Fitting ellipse to 5 given points on the plane

The following is based on the fact that the determinant of a matrix is equal to zero when two rows are the same. Thus, if you plug any of the points in, you get a true statement.

SeedRandom[3];
pts = RandomReal[{-1, 1}, {5, 2}];
row[{x_, y_}] := {1, x, y, x*y, x^2, y^2};
eq = Det[Prepend[row /@ pts, row[{x, y}]]] == 0

(* Out: 
   0.0426805-0.0293168x-0.155097x^2-0.019868y-0.087933x*y-0.061593y^2 == 0
*)

ContourPlot[Evaluate[eq], {x, -1, 1}, {y, -1, 1},
  Epilog -> Point[pts]]

The general equation of an ellipse (here) is given by:

ellipse[x_, y_] = a x^2 + b x y + c y^2 + d x + e y + f == 0;

solving using 5 points results in:

SeedRandom[3];
pts = RandomReal[{-1, 1}, {5, 2}];
sol = Solve[ellipse @@@ pts];
ellipse[x, y] /. sol[[1]] // Simplify

(*a (-0.275185 + 1. x^2 + x (0.189022 + 0.566953 y) + 0.1281 y + 
    0.397124 y^2) == 0*)

all $a$ values result in the same equation except when $a=0$.

Through 5 points we can pass a conic, an ellipse, hyperbola etc.
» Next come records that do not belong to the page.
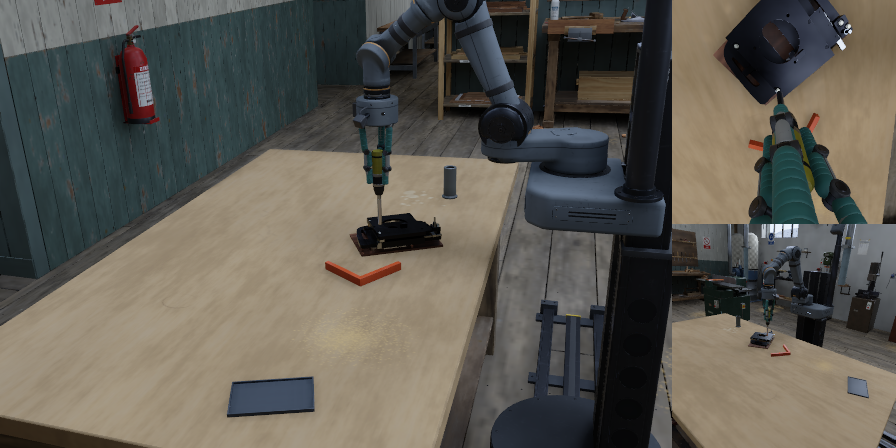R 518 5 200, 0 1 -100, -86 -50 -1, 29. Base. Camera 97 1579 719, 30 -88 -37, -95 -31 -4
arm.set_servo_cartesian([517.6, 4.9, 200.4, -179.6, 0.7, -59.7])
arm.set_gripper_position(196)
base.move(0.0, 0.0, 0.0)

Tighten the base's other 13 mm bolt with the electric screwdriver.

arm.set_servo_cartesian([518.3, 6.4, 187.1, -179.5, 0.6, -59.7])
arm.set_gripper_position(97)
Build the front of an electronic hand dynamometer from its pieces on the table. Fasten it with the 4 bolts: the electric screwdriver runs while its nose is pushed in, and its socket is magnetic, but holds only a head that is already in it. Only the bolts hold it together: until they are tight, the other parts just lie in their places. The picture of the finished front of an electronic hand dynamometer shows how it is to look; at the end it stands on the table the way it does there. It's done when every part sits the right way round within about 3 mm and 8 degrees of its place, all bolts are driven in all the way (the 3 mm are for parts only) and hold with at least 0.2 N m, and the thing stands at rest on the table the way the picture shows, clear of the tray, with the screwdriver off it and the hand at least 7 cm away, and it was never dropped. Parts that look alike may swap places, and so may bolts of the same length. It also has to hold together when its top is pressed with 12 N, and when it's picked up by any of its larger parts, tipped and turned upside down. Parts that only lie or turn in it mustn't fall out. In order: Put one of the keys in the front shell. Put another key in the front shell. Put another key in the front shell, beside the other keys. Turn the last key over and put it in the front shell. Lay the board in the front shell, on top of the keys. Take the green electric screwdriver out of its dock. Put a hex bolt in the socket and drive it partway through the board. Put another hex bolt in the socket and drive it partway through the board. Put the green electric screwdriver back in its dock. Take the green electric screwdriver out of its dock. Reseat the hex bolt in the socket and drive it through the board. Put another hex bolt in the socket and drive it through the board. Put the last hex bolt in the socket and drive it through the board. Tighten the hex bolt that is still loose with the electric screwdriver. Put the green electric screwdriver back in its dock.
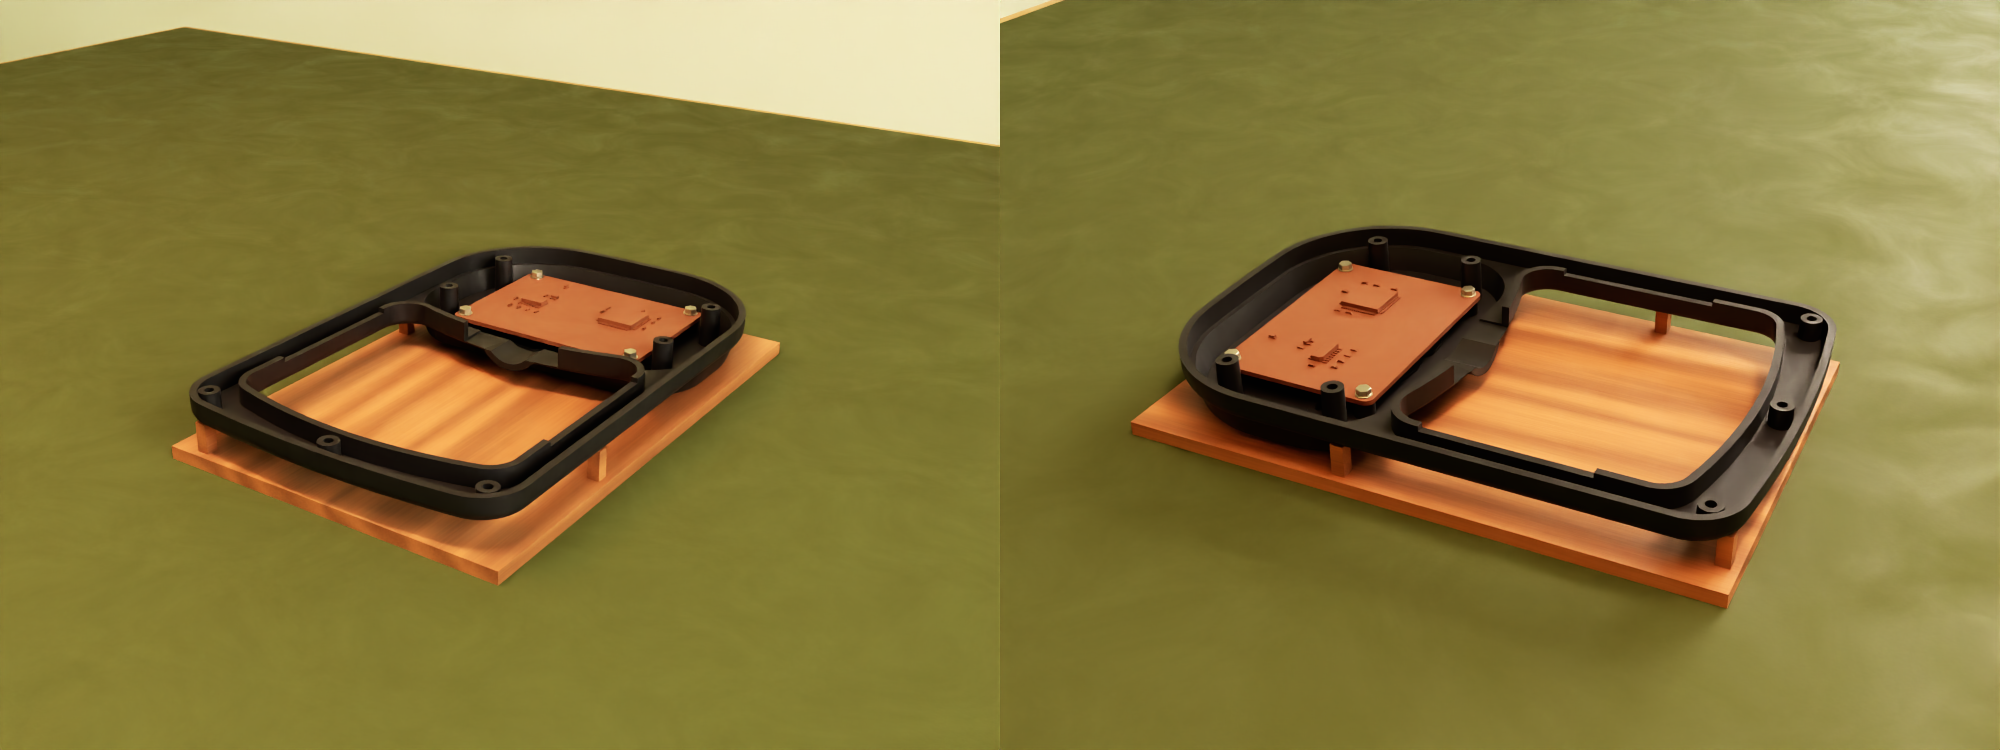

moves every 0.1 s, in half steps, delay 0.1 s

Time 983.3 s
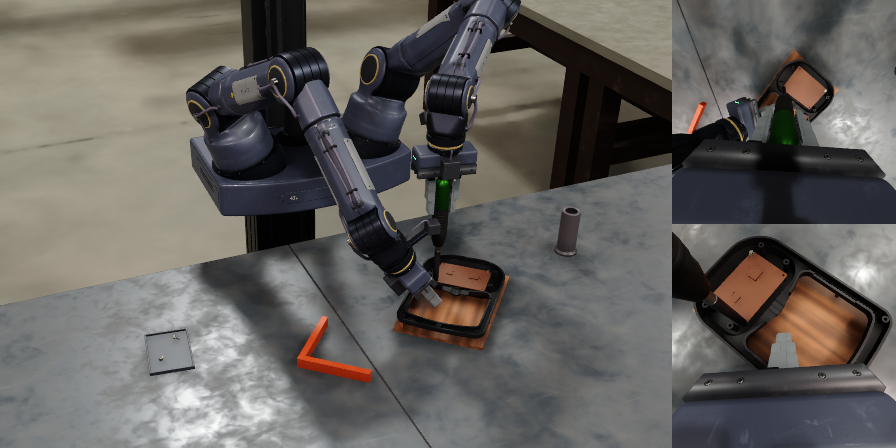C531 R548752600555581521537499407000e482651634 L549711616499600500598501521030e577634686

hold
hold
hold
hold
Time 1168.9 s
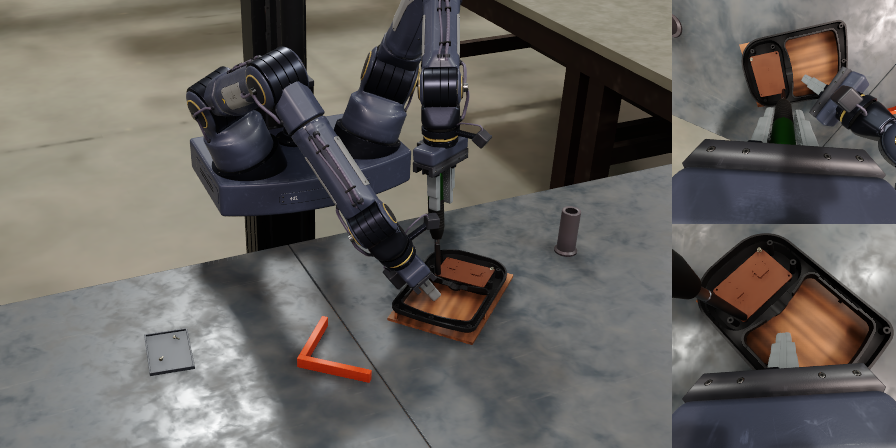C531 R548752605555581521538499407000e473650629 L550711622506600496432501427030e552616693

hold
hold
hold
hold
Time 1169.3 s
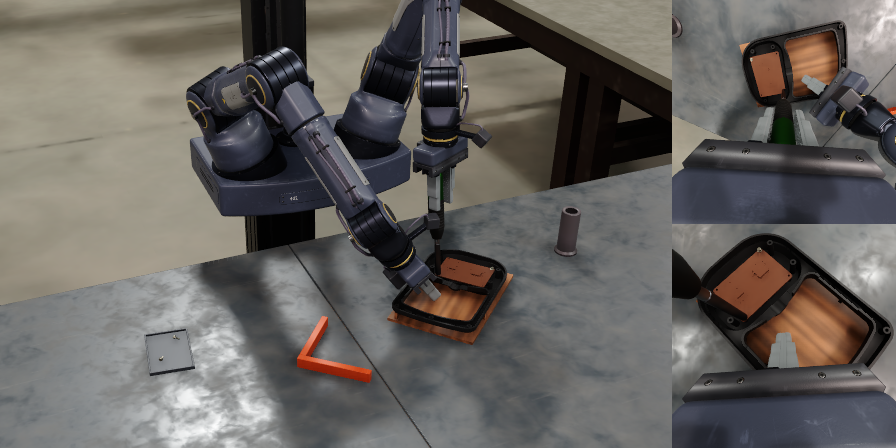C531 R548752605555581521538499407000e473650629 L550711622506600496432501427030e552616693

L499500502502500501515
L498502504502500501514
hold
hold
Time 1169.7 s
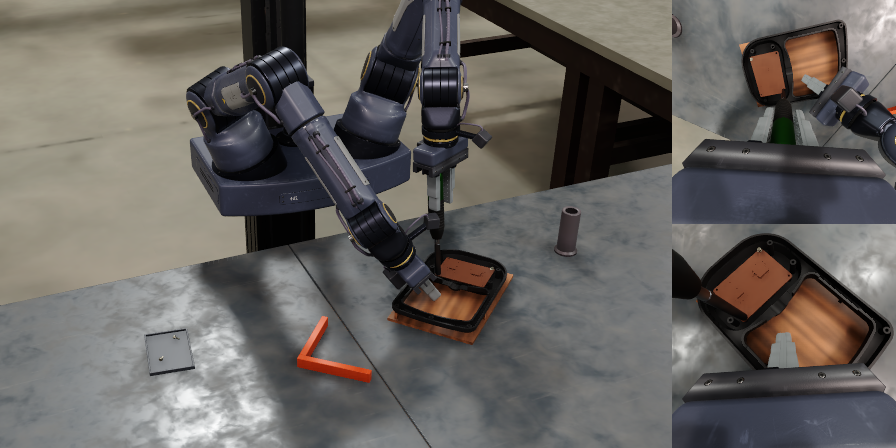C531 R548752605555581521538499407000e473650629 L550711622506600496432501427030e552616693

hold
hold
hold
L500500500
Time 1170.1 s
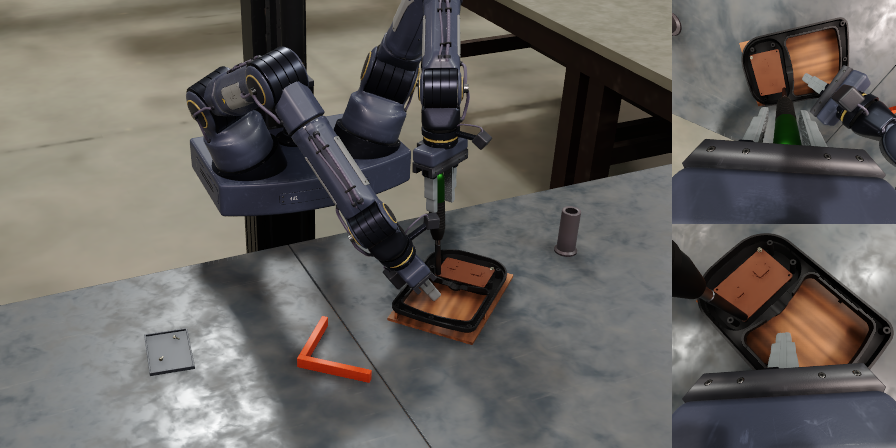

After Algohi's solution coefficients are obtained we can determine choice of conic by sign of the second evaluated invariant $ (b^2 - 4 a c) $ along with standard calculated expression for values of rotation/translation of central conic.A sign change test for a test point chosen inside or outside can be done,it should vanish on the arc.